Yesterday, the News-Gazette reported that “James Tinsley, a candidate for the Champaign County Board in the Nov. 8 election, has filed a request asking that all records related to his 2009 arrest and his subsequent guilty plea to a misdemeanor charge of unlawful possession of firearms be sealed from public view.”
Today, Tinsley responded to that article:
In light of the recent article in the News Gazette highlighting my attempt to seal my past conviction I feel the need to respond. It is my intention to “clear the record” (pun intended) about my motivations. The objectives behind petitioning to have my criminal records sealed have nothing to do with my political endeavors, in fact, this is the third time I have started down this road and when I tried to seal them years ago I had no intentions of running for office. I simply wanted to increase my odds of finding a stable source of employment to provide for my family and that is the driving force behind it now.

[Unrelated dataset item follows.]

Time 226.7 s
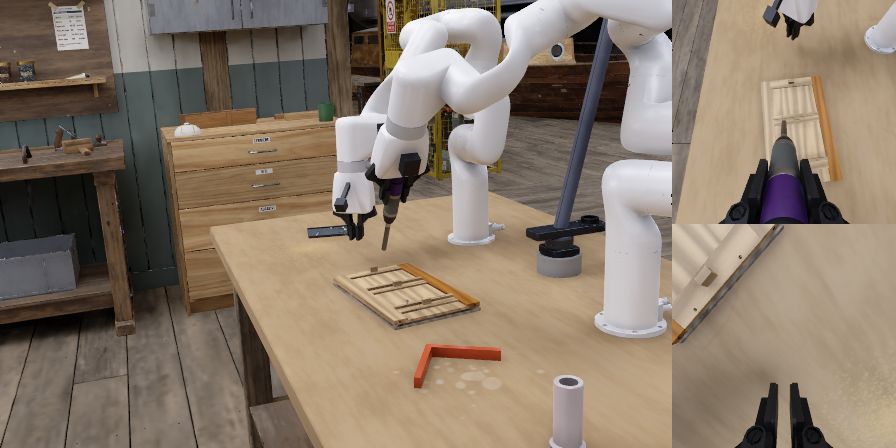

I am not ashamed of the mistakes I’ve made in my life. Honestly, I actually embrace them. Without doing so, the power and to process those acknowledgements and turn them into wisdom and understanding would not exist. I understand the roadblocks my friends, family and other people who live in the County Board District 11 face when they are saddled with a criminal conviction. I have lived it and I disagree with any arguments that suggest that I should be further judged by my actions in the past.,
I can’t stop people from judging me based on some mistake or mistakes I may have made in the past but I can set the record straight today. I am a father, husband, tax paying, up standing citizen and I’m on the verge of graduating from the University of Illinois and being an elected official for County Board District 11. I believe the debt of my mistakes have been paid to society so I, and others who have a conviction, should be treated as such.
One of the biggest reasons I decided to run for elected office is because I want people who have had their dreams crushed, those who don’t see their way out of their situation to be able to look at me and see how I came from the same environment and had the same thought process many of them may have and they will see how I embraced education and changed my thinking and thus changed my life. That’s my reward, because this is my home. My community and those I hope to soon be my constituents need to see people like me overcome obstacles and never give up!

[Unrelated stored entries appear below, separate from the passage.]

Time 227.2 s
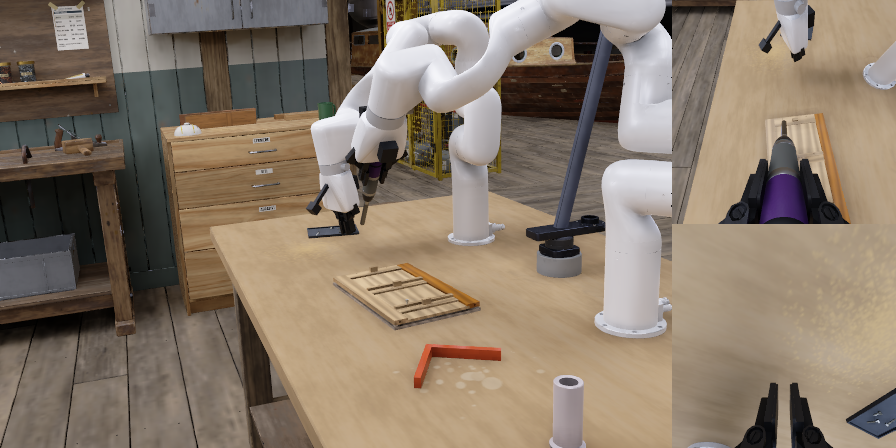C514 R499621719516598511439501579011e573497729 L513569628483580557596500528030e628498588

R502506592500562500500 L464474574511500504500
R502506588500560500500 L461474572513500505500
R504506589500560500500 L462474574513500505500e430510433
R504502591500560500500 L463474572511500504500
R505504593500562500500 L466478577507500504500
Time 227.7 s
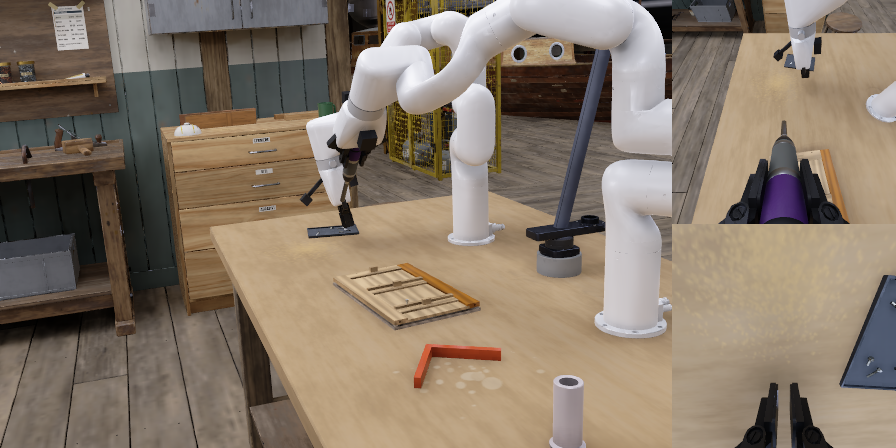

Observing figures like Aaron Ammons become an Alderman and Carol Ammons become State Representative sold me on the fact that I too could make a difference from within. That’s what I aim to prove to the next person who wants to make a difference; that it’s “growth for life,” and it’s never too late to change.
Since those mistakes I have gone above and beyond to make a better man of myself. A man that some may never accept, but just because some chose not to accept me for who I am today, it does not, and it will not change who I am.